Just like magnitude, this is a concept that applies cleanly to the plain old real number line. As we discussed earlier, multiplying by a positive real number applies \(0\) degrees of rotation, and multiplying by a negative real number applies \(180\) degrees of rotation, which matches their respective angles in the complex number system. So rather than thinking of multiplying by negative numbers as applying a \(reflection\) then scaling, we think of all multiplication as applying a \(rotation\) then scaling

This rule–that multiplying by a complex number rotates by its angle–is true for all complex numbers. Let’s look at an example.

Application: A ship’s heading

The canonical example of why this is useful is the calculation of a ship’s new heading.

Let’s say you are the captain of a ship that is on a heading such that you travel three miles north for every mile east–so you are traveling north of northeast. You receive orders to change your direction by \(45\) degrees.

What do you do?

The old, tired way to solve this problem is to sketch out some triangles, use pythagorean theorem and use inverse sine. It would be a great exercise to work it out right now! It’ll also make a great comparison for how slick complex multiplication is.

Let our heading be the number given by \(1 + 3i\), or our heading mapped onto the complex plane. Since we want to rotate by \(45\) degrees, we can just multiply by the number \(1 + i\), which has an angle of 45 degrees. We can foil out this product, and the only rule we need to remember is the most elementary property of all–that \(i^2 = -1\). \[ \begin{aligned} (1 + 3i) \cdot (1 + i) &= (1 \cdot 1) + (1 \cdot i) + (3i \cdot 1) + (3i \cdot i) \\ &= 1 + i + 3i + 3i^2 \\ &= 1 + 4i + 3(-1) \\ &= -2 + 4i \end{aligned} \]
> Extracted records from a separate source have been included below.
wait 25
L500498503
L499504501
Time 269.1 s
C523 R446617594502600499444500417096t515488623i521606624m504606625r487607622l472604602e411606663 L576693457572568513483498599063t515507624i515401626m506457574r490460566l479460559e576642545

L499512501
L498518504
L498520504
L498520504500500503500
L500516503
Converting the resulting complex number as our new heading, we will go \(4\) miles north for every \(2\) miles west–or \(2\) miles north for every mile west. And we did the calculation in like 10 seconds, no sine or cosine or calculator necessary! We didn’t get the new angle, but we didn’t start with one either. With our new number system, rotation is just baked in to multiplication.

You may notice the magnitude of our vector was also transformed. Just like with real numbers, a number is scaled by the number it is multiplied by–in this case, by \(\sqrt{2}\), since that is the magnitude of \(1 + i\). If we are concerned with preserving the magnitude of our original heading, then we can multiply it by \(\frac{1}{\sqrt{2}} + \frac{i}{\sqrt{2}}\), dividing by \(\sqrt{2}\) to normalize the magnitude of our transformation.

In conclusion

I hope to have established a jumping off point for complex numbers by establishing a solid, geometrically based intuition for what imaginary numbers are and why they are great and quite reasonable.

Hopefully, coming soon are the deep waters worth diving into, beginning with applying this intuition to complex arithmetic, and working towards understanding Euler’s formula and Fourier transforms!

Footnotes

1. A very important and valuable thing mathematicians do is invent mathematical objects or improve existing ones in order to think more clearly or describe ideas more elegantly. All of numbers are examples of this.

2. Gauss also entertained calling \(i\) a “lateral” unit rather than “imaginary,” precisely to strip away the connotation that it was somehow less real than negative numbers — a naming battle the “imaginary” camp ultimately won.